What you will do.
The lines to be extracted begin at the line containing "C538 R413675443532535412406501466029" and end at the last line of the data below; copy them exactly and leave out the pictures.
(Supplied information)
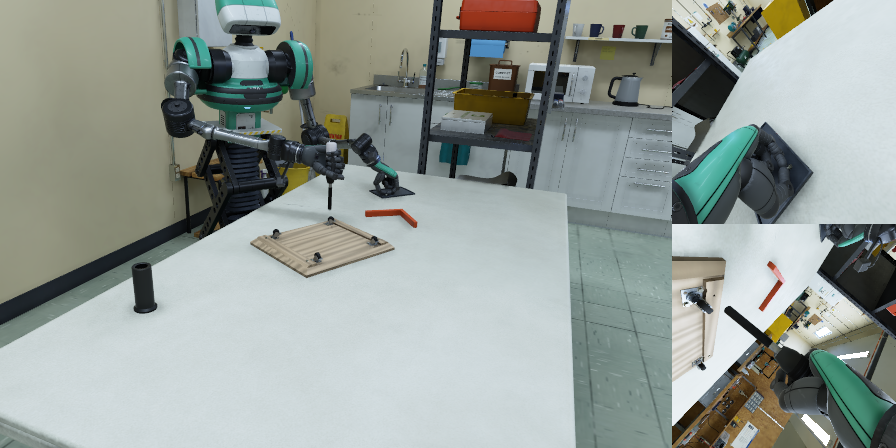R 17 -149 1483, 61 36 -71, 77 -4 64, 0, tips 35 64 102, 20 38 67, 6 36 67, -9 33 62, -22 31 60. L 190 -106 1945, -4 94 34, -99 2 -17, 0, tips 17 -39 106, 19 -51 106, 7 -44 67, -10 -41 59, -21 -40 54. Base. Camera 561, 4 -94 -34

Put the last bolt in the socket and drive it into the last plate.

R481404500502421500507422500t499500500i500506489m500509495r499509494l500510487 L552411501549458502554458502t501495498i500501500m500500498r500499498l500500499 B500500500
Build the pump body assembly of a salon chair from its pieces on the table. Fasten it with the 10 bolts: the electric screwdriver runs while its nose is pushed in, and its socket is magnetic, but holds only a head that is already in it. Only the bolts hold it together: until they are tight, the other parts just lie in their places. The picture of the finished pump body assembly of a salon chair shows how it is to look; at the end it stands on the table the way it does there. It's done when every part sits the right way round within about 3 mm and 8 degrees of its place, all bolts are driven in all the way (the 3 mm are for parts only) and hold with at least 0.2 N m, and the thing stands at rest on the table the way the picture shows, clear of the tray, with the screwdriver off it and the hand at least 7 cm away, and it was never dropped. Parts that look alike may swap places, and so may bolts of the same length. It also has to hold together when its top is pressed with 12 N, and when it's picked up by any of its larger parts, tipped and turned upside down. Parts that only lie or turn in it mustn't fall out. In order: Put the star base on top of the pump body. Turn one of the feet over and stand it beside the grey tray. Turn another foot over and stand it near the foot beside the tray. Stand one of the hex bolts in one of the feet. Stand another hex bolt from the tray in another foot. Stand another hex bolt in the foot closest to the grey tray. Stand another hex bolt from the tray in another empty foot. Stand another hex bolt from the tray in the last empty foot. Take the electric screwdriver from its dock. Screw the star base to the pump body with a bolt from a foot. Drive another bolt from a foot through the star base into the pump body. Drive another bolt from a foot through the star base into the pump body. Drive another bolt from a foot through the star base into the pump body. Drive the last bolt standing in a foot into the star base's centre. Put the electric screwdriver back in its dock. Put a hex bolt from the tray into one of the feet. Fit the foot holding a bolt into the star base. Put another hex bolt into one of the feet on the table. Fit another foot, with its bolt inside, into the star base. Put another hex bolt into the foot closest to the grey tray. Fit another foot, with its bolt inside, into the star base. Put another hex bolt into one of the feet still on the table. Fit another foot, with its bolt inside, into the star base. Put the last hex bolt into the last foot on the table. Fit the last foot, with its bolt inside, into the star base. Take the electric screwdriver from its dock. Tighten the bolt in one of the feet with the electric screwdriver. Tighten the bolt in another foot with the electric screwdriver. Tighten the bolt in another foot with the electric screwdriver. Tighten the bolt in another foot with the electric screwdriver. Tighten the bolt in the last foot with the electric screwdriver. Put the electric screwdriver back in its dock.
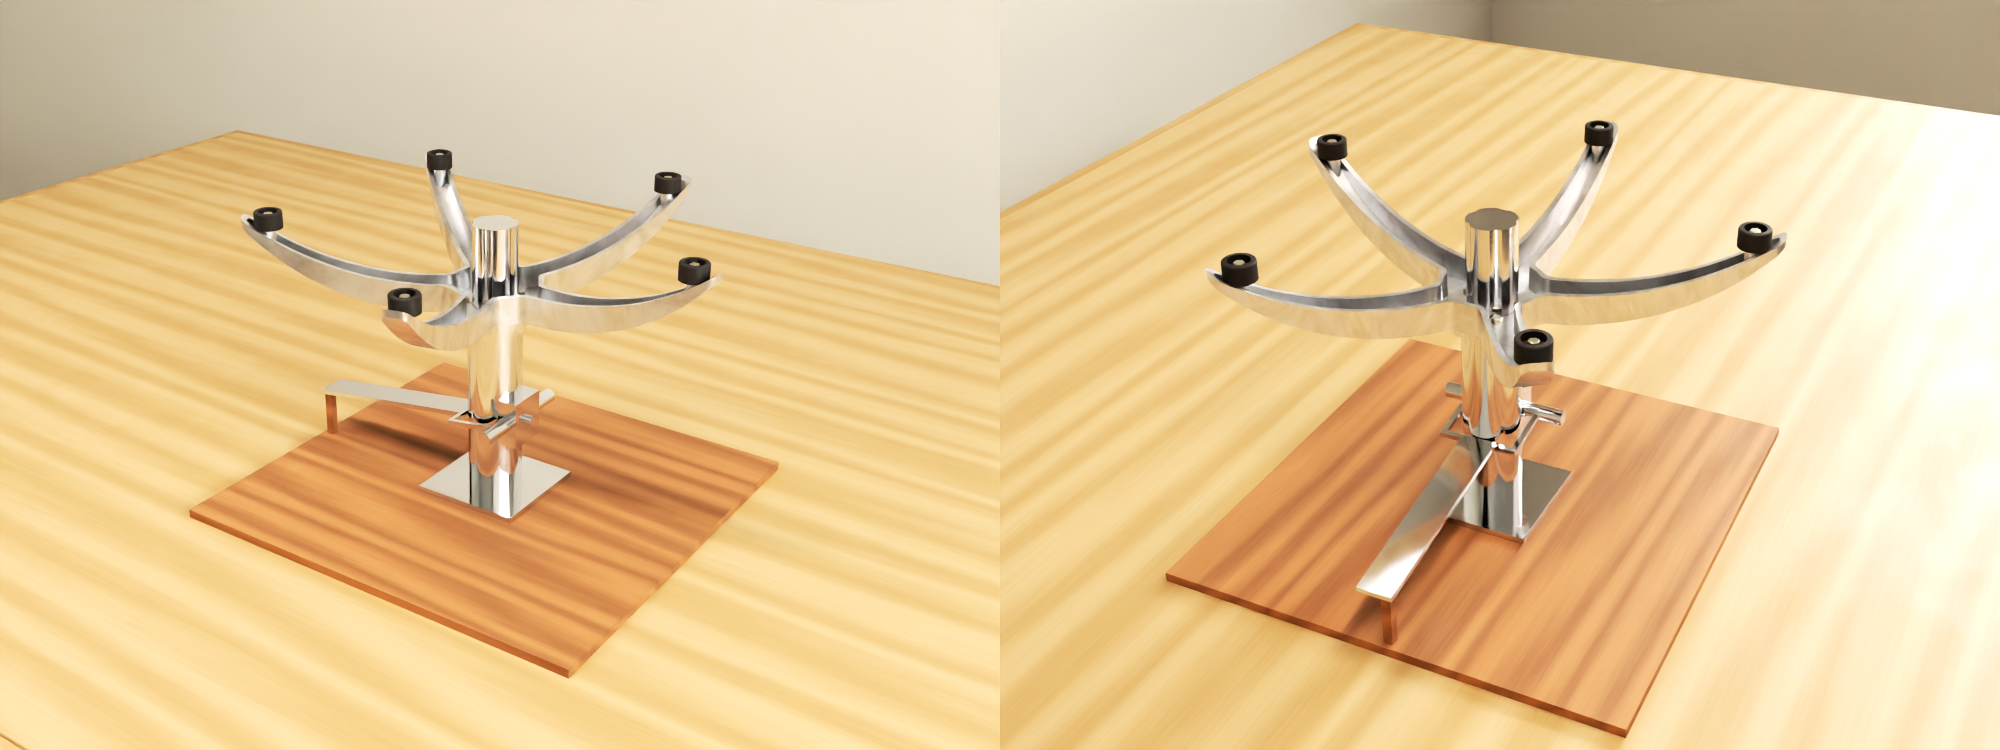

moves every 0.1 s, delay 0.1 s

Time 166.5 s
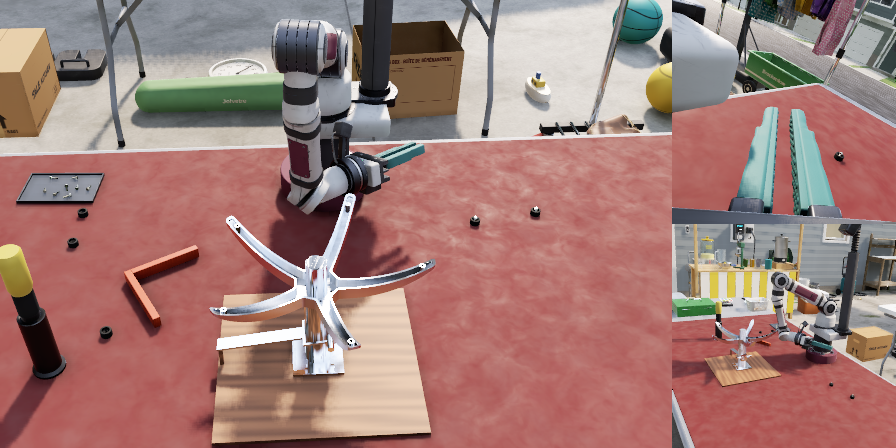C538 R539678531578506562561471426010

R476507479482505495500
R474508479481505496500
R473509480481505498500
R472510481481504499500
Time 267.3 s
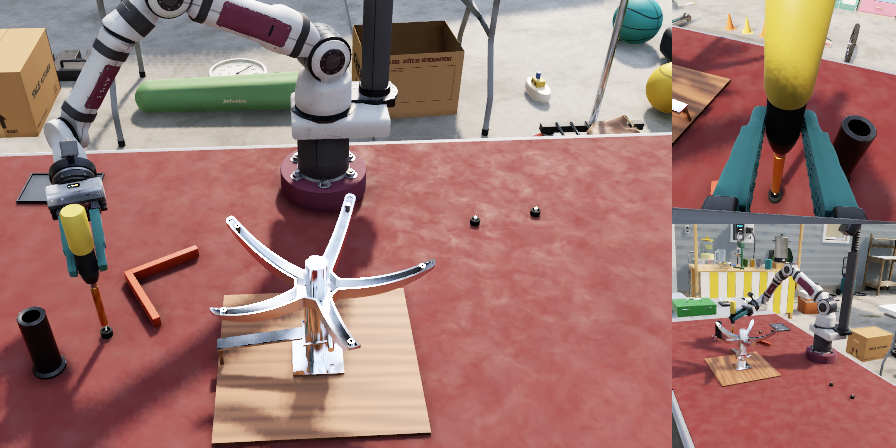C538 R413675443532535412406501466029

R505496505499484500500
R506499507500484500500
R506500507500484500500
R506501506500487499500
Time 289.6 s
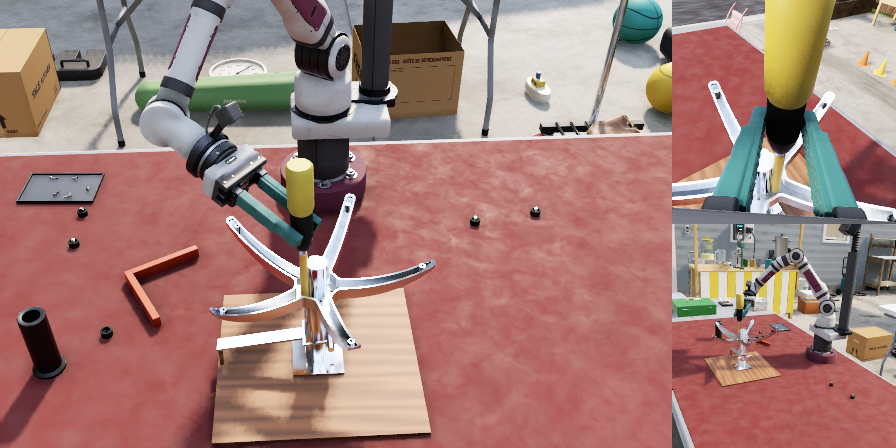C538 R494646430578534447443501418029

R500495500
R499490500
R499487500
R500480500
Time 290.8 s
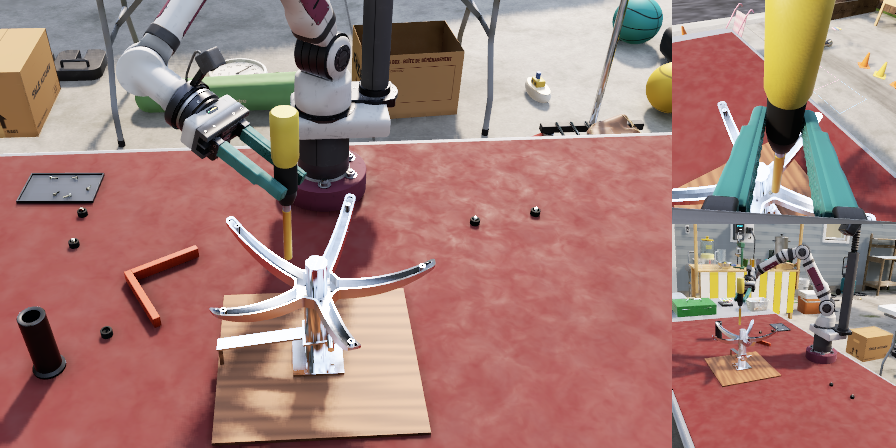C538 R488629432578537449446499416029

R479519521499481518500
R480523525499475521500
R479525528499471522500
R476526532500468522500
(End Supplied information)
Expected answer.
C538 R413675443532535412406501466029

R505496505499484500500
R506499507500484500500
R506500507500484500500
R506501506500487499500
Time 289.6 s
C538 R494646430578534447443501418029

R500495500
R499490500
R499487500
R500480500
Time 290.8 s
C538 R488629432578537449446499416029

R479519521499481518500
R480523525499475521500
R479525528499471522500
R476526532500468522500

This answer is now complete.